In the 1990s, the Second and Ninth Circuit Courts experimented with permitting television recording of courtroom activity. After all, there are generally no witnesses, and never a jury to be intimidated, and the defendants rarely appear in person in these courts.

The experiment was successful, and the Ninth Circuit has continued to record its proceedings.

The Supreme Court has no jury (arguably, it is the jury) and no defendants (in the cinematic sense). There’s really no good justification for it to prevent video or audio recordings, particularly now that cameras can be made so small as to be functionally invisible to the justices and the lawyers pleading before them.

Article III, Section 2, of the Constitution gives Congress the power, with a simple majority, to “regulate” the Supreme Court. A great starting point would be a simple law requiring the Court to allow nonintrusive live audio/video streaming and recording of its public sessions.

The Constitutional Amendment Remedy for an Out-of-Control Court

The Court has overruled itself 125 times in its history, usually after much time had passed and public sentiment changed, or because new appointments to the Court caused an ideological shift on the bench itself.4

The Court has also been overruled by Congress passing new (and sometimes clarifying) laws 59 times, in areas widely ranging from tax law to immigration to education and crime.

But when the Court uses judicial review to overturn laws, and then holds fast to that conclusion over a substantial period of time, the only remedy that Congress and we the people have is to modify our founding document itself.

Out of more than 24,000 attempts, Congress has successfully amended the Constitution only 18 times in our nation’s history (the first time for all 10 amendments in the Bill of Rights). In six of those instances, Congress (representing we the people) used the amendment process to directly “overthrow” the will of the Court.

The process of amending the Constitution can be drawn out, and even bloody. The 27th Amendment, for example, was first introduced to Congress in 1791 but not ratified until 1992. The 13th, 14th, and 15th Amendments wouldn’t exist if thousands of Americans hadn’t died fighting to secure those rights.
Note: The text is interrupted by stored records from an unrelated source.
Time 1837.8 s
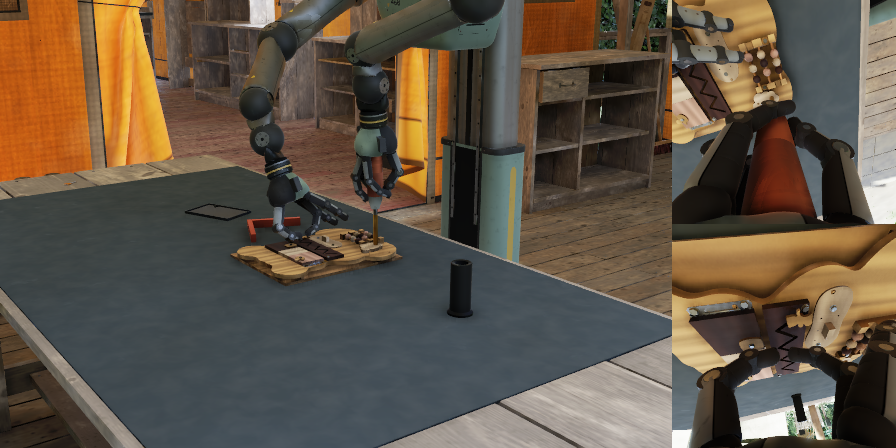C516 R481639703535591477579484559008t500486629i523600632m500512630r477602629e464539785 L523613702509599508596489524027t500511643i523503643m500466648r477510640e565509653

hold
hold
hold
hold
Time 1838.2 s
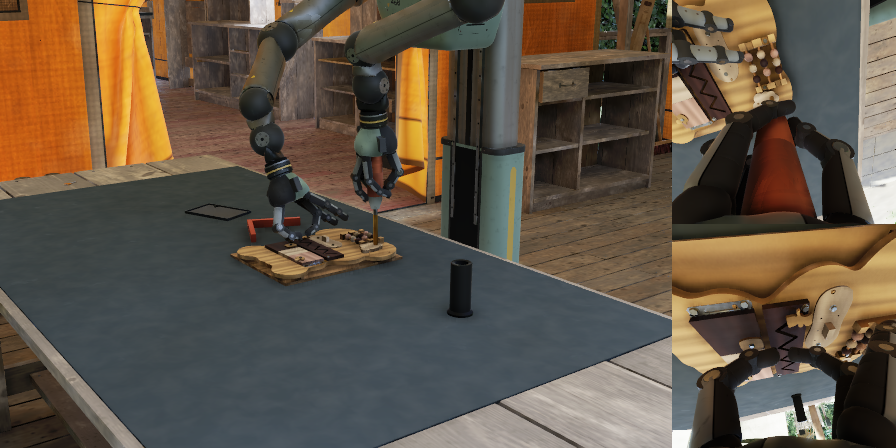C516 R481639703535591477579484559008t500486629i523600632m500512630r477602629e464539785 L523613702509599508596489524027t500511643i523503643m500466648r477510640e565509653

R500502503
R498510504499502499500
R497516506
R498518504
The Equal Rights Amendment, introduced in 1972, is still three states short of ratification.7 This, for a single-sentence Amendment that simply says, “Equality of rights under the law shall not be denied or abridged by the United States or by any state on account of sex,” which is strongly supported by an overwhelming majority of Americans.

When the public sentiment is strong, though, Congress and the states can move fast. For example, the 26th Amendment lowered the voting age to 18. It was first introduced in Congress on March 10, 1971, and ratified just four months later on July 1: a record for the process.
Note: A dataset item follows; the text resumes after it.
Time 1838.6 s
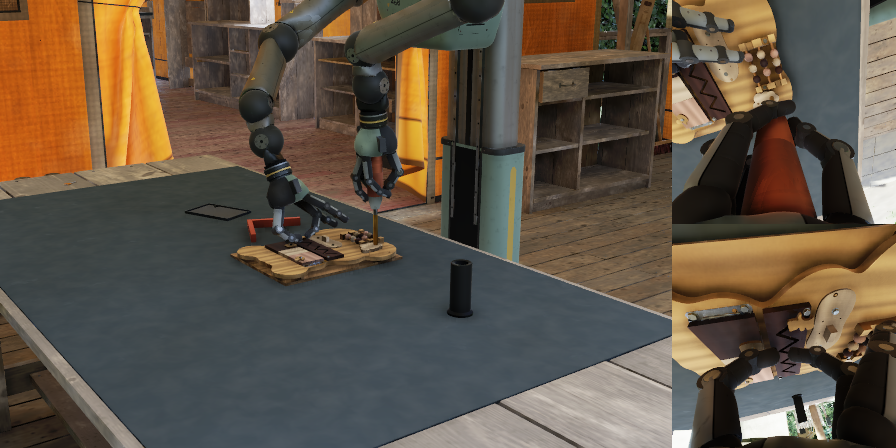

FDR first proposed lowering the voting age during World War II, and Georgia lowered its voting age to 18 in 1943. Eisenhower called for it in his State of the Union address in 1954, and Richard Nixon endorsed it too. But those of us who remember the era give a lot of the credit to Barry McGuire’s song “Eve of Destruction,” with its haunting lyric “You’re old enough to kill, but not for voting.”

Released in 1965, the song quickly hit the Billboard Top 100, and when I was working as a DJ in 1969 and 1970, it was one of the most frequently requested and played of the hourly “golden oldies.” It helped galvanize a movement that crested in the spring of 1971.

While there’s no big hit song today complaining about how the Supreme Court simply invented the twin doctrines of corporate personhood and money is free speech—the central doctrines that have led us to such a corrupted political system—there is a broad and substantial movement across the nation to amend the Constitution to roll back both.8

Amending the Constitution can be a glacially slow process, but it is nonetheless an important way for we the people, via Congress and the states, to remedy harms wrought by the Court.